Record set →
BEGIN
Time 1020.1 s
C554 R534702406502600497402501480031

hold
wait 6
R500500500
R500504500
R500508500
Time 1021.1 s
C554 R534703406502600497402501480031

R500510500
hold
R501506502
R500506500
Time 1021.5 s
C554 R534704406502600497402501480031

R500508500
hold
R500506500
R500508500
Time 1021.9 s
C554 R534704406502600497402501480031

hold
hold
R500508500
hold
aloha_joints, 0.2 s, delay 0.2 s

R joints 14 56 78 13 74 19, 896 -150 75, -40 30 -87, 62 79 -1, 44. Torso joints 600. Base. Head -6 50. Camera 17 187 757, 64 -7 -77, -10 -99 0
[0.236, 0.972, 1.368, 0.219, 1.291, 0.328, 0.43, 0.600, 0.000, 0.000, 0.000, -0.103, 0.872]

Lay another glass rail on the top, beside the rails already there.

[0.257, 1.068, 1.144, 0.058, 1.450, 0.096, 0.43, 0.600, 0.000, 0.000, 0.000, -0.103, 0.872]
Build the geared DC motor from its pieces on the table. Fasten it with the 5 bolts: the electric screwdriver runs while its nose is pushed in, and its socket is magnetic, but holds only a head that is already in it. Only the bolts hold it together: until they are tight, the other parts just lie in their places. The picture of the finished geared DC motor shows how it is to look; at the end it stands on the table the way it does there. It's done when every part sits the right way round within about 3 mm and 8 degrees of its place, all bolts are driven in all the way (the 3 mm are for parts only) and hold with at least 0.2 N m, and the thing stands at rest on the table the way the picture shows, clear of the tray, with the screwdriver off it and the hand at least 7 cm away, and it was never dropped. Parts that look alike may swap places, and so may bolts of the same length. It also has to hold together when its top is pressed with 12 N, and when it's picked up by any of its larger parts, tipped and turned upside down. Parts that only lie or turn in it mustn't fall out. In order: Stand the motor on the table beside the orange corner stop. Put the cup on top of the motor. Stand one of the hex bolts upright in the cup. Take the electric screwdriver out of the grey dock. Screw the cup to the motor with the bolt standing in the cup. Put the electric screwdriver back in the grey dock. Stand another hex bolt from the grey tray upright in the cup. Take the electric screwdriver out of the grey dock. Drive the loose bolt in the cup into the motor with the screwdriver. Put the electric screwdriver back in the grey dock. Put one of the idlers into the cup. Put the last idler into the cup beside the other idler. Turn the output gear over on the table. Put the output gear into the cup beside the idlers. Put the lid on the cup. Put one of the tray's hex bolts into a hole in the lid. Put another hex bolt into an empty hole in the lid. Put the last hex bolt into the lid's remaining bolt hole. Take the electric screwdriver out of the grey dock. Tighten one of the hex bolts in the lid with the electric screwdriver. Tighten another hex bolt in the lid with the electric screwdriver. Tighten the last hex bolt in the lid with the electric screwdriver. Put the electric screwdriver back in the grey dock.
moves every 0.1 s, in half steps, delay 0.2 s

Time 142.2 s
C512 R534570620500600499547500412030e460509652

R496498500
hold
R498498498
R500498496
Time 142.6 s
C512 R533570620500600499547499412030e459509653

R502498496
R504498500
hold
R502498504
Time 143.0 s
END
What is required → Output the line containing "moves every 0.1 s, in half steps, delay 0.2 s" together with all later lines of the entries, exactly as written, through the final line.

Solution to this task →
moves every 0.1 s, in half steps, delay 0.2 s

Time 142.2 s
C512 R534570620500600499547500412030e460509652

R496498500
hold
R498498498
R500498496
Time 142.6 s
C512 R533570620500600499547499412030e459509653

R502498496
R504498500
hold
R502498504
Time 143.0 s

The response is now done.